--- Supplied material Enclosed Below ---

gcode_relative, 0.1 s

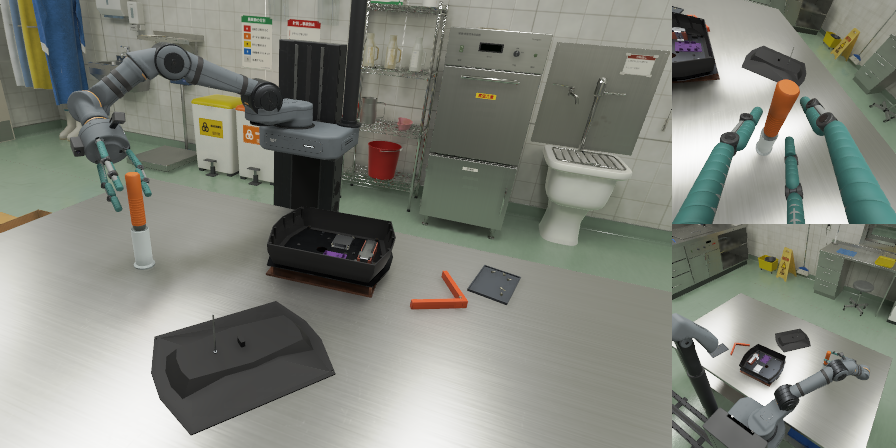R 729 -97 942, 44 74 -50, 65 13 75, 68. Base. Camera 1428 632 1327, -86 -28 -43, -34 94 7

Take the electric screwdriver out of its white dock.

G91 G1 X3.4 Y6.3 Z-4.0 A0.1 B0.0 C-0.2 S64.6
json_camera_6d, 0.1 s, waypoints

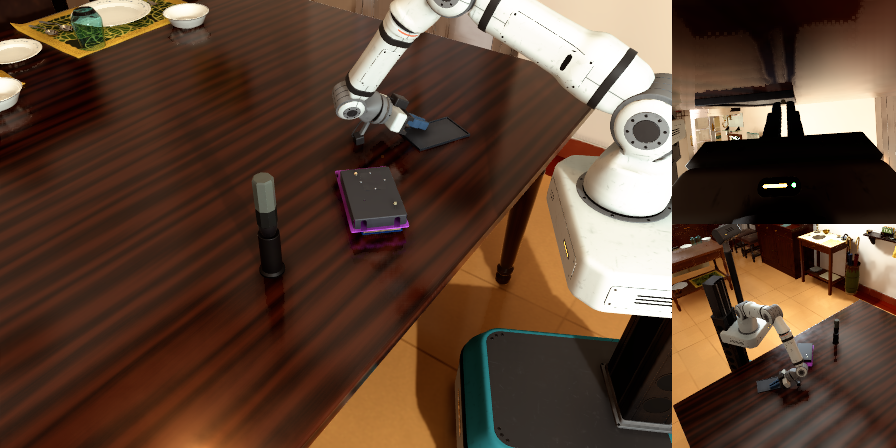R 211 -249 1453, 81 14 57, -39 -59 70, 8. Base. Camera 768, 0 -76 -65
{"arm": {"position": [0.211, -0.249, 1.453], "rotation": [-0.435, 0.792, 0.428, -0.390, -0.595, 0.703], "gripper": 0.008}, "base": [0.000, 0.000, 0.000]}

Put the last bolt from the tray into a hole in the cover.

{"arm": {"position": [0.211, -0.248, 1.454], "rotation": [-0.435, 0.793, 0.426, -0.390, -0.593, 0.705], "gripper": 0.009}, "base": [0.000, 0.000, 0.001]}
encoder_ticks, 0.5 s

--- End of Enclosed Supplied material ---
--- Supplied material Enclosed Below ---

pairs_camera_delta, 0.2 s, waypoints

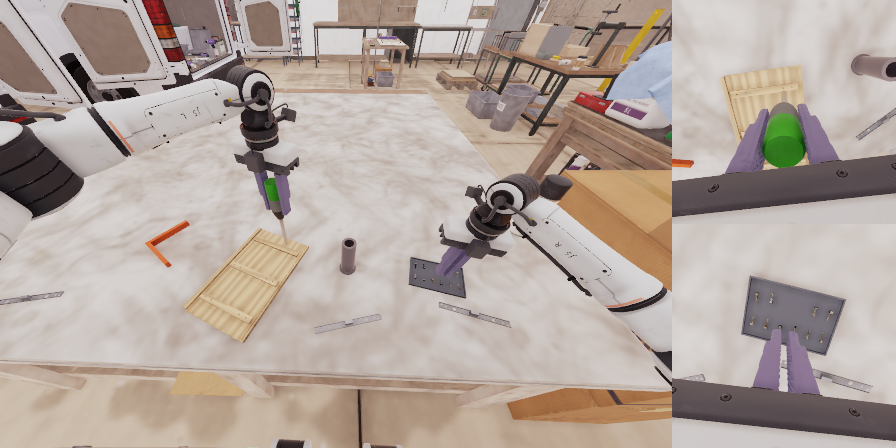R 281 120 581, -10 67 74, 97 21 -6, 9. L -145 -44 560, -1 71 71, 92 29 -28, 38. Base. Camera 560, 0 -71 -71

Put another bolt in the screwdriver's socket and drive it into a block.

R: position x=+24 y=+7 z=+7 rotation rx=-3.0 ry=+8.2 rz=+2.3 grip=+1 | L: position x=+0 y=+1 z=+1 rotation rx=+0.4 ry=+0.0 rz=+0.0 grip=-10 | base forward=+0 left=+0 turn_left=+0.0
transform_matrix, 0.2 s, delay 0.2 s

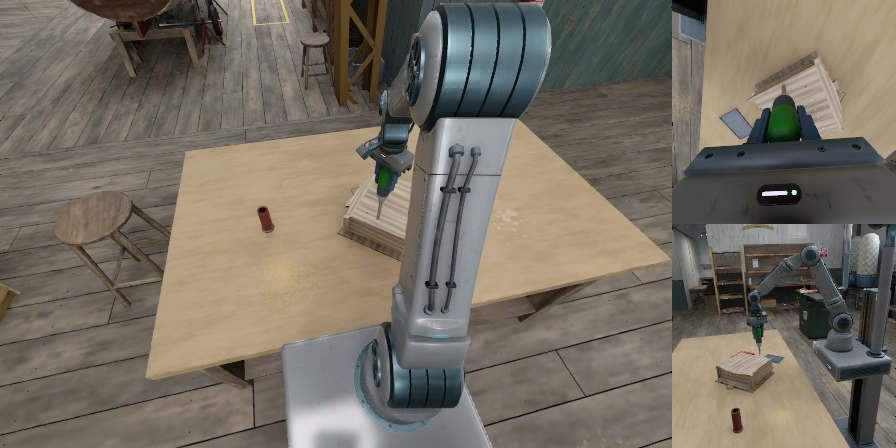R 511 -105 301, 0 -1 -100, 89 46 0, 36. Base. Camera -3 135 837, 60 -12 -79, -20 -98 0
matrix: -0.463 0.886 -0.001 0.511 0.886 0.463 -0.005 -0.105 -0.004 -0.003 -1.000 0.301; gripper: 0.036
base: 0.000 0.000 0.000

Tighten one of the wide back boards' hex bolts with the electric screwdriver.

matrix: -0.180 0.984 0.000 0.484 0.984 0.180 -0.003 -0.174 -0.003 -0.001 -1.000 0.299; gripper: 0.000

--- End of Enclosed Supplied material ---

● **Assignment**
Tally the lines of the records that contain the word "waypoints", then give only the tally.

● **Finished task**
2